## JenniferSmart1 2 years ago $\Delta V=V_b-V_a=\frac{\Delta U}{q_0}=-\int_{a}^{b}\vec{E}\cdot d\vec{l}$

1. JenniferSmart1

|dw:1361068864225:dw| Is that what it means?

2. JenniferSmart1

"For a finite displacement form point a to point b, the change in potential is..." (see equation above) I'm trying to make a visual for this concept. I believe my drawing is wrong

3. JenniferSmart1

"The potential difference $$V_b-V_a$$ is the negative of the work per unit charge done by the electric field on a test charge when the test charge moves from point a to point b (along any path)."

4. TuringTest

|dw:1361069290883:dw|

5. TuringTest

Only the component of the motion of the test charge parallel to the E field, i.e. perpendicular to the equipotential surfaces, contribute to the change in potential.

6. JenniferSmart1

Why would E be in the direction from a to b?

7. TuringTest

Well, it could be the other way, but usually a is initial and b is final...

8. TuringTest

a positive test charge will move from a to b if the field points from a to b

9. JenniferSmart1

If a and b are the initial and final position of the point charge q....ohhhhh Is the particle moving due to the electric field?

10. JenniferSmart1

I see......!!!!|dw:1361069892440:dw|

11. JenniferSmart1

Sorry @TuringTest , I didn't realize that the electric field is causing the particle's displacement. We're starting the Electric Potential chapter next week, and I'm trying to read ahead. Let's say we have a positive point charge.
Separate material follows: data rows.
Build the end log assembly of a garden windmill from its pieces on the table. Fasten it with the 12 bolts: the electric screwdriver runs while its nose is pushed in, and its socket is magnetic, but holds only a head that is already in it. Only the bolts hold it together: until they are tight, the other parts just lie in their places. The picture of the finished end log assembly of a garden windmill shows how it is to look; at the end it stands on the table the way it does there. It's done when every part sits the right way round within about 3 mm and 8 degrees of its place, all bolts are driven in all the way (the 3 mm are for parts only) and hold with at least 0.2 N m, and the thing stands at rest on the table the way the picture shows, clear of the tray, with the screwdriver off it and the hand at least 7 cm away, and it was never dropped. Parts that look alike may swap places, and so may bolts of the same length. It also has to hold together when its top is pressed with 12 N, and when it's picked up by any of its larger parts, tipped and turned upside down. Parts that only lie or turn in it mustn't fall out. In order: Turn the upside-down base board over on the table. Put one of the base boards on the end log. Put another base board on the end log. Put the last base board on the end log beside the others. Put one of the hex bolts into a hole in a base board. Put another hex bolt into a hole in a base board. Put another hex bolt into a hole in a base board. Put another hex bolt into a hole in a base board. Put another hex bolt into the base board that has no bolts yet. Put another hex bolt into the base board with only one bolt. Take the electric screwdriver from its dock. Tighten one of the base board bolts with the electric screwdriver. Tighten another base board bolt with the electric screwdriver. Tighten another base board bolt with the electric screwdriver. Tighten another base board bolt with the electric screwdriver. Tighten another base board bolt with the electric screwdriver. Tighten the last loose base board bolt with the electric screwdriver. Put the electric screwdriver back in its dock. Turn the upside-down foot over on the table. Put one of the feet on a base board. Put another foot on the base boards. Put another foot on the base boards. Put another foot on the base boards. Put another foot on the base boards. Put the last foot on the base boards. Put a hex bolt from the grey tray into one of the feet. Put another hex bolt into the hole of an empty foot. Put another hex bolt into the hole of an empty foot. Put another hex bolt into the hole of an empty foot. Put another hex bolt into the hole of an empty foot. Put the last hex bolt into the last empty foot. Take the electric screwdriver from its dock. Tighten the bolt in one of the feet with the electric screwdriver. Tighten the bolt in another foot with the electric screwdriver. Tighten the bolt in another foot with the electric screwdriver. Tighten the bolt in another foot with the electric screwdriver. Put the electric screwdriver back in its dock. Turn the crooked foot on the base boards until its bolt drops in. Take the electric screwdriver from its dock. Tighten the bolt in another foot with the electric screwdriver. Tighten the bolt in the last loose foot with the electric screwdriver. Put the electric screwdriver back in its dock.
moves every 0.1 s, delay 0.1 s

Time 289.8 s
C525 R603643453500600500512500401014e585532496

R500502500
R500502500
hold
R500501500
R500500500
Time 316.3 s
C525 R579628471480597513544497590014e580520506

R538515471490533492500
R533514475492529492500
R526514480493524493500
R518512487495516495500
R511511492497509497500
Then the displacement would be as followed....|dw:1361070092302:dw| correct?

12. TuringTest

yes, and note that the dot product in the integral means that only the path parallel to the field will change either potential energy or electric potential because of$\vec E\cdot\vec r=\|\vec E\|\|\vec r\|\cos\theta|dw:1361070442394:dw|$

13. TuringTest

oops because of$\vec E\cdot\vec r=\|\vec E\|\|\vec r\|\cos\theta$

14. JenniferSmart1

Sorry I didn't quite get that.... which way does the r vector point? tangent to the path?

15. TuringTest

|dw:1361070847504:dw|$$\vec r$$ is whatever direction some element of the path $$d\ell$$ happens to be pointing in

16. TuringTest

so for all the parts of the path that are perpendicular to the field, there is no change in potential|dw:1361070976684:dw|

17. JenniferSmart1

yeah that makes sense. cos 90 is zero....